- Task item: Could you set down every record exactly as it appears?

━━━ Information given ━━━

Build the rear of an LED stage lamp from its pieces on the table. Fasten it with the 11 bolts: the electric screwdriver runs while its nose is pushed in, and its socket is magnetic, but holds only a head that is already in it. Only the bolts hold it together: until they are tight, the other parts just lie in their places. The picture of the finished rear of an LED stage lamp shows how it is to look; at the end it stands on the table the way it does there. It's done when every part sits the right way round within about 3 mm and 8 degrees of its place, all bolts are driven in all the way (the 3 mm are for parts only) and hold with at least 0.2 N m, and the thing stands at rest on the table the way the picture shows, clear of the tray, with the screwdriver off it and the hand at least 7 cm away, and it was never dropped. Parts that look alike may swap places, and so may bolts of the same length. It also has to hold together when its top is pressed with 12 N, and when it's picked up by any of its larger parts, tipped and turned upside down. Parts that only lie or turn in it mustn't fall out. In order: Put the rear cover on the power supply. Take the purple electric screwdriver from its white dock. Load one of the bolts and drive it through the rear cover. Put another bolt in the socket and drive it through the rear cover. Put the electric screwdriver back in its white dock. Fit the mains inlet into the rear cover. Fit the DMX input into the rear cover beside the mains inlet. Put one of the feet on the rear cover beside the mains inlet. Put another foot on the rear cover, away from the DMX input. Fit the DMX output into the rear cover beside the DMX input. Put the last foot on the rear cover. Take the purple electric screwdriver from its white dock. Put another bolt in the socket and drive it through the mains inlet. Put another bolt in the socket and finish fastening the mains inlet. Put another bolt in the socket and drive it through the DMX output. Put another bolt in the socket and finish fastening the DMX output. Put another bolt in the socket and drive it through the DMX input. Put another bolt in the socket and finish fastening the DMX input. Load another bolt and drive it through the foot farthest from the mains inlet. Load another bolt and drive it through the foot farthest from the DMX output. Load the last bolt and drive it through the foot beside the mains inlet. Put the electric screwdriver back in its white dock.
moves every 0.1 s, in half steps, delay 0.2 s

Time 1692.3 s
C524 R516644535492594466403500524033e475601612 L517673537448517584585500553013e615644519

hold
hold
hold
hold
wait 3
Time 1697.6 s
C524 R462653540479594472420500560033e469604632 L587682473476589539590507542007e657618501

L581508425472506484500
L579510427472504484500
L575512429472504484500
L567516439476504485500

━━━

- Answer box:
Build the rear of an LED stage lamp from its pieces on the table. Fasten it with the 11 bolts: the electric screwdriver runs while its nose is pushed in, and its socket is magnetic, but holds only a head that is already in it. Only the bolts hold it together: until they are tight, the other parts just lie in their places. The picture of the finished rear of an LED stage lamp shows how it is to look; at the end it stands on the table the way it does there. It's done when every part sits the right way round within about 3 mm and 8 degrees of its place, all bolts are driven in all the way (the 3 mm are for parts only) and hold with at least 0.2 N m, and the thing stands at rest on the table the way the picture shows, clear of the tray, with the screwdriver off it and the hand at least 7 cm away, and it was never dropped. Parts that look alike may swap places, and so may bolts of the same length. It also has to hold together when its top is pressed with 12 N, and when it's picked up by any of its larger parts, tipped and turned upside down. Parts that only lie or turn in it mustn't fall out. In order: Put the rear cover on the power supply. Take the purple electric screwdriver from its white dock. Load one of the bolts and drive it through the rear cover. Put another bolt in the socket and drive it through the rear cover. Put the electric screwdriver back in its white dock. Fit the mains inlet into the rear cover. Fit the DMX input into the rear cover beside the mains inlet. Put one of the feet on the rear cover beside the mains inlet. Put another foot on the rear cover, away from the DMX input. Fit the DMX output into the rear cover beside the DMX input. Put the last foot on the rear cover. Take the purple electric screwdriver from its white dock. Put another bolt in the socket and drive it through the mains inlet. Put another bolt in the socket and finish fastening the mains inlet. Put another bolt in the socket and drive it through the DMX output. Put another bolt in the socket and finish fastening the DMX output. Put another bolt in the socket and drive it through the DMX input. Put another bolt in the socket and finish fastening the DMX input. Load another bolt and drive it through the foot farthest from the mains inlet. Load another bolt and drive it through the foot farthest from the DMX output. Load the last bolt and drive it through the foot beside the mains inlet. Put the electric screwdriver back in its white dock.
moves every 0.1 s, in half steps, delay 0.2 s

Time 1692.3 s
C524 R516644535492594466403500524033e475601612 L517673537448517584585500553013e615644519

hold
hold
hold
hold
wait 3
Time 1697.6 s
C524 R462653540479594472420500560033e469604632 L587682473476589539590507542007e657618501

L581508425472506484500
L579510427472504484500
L575512429472504484500
L567516439476504485500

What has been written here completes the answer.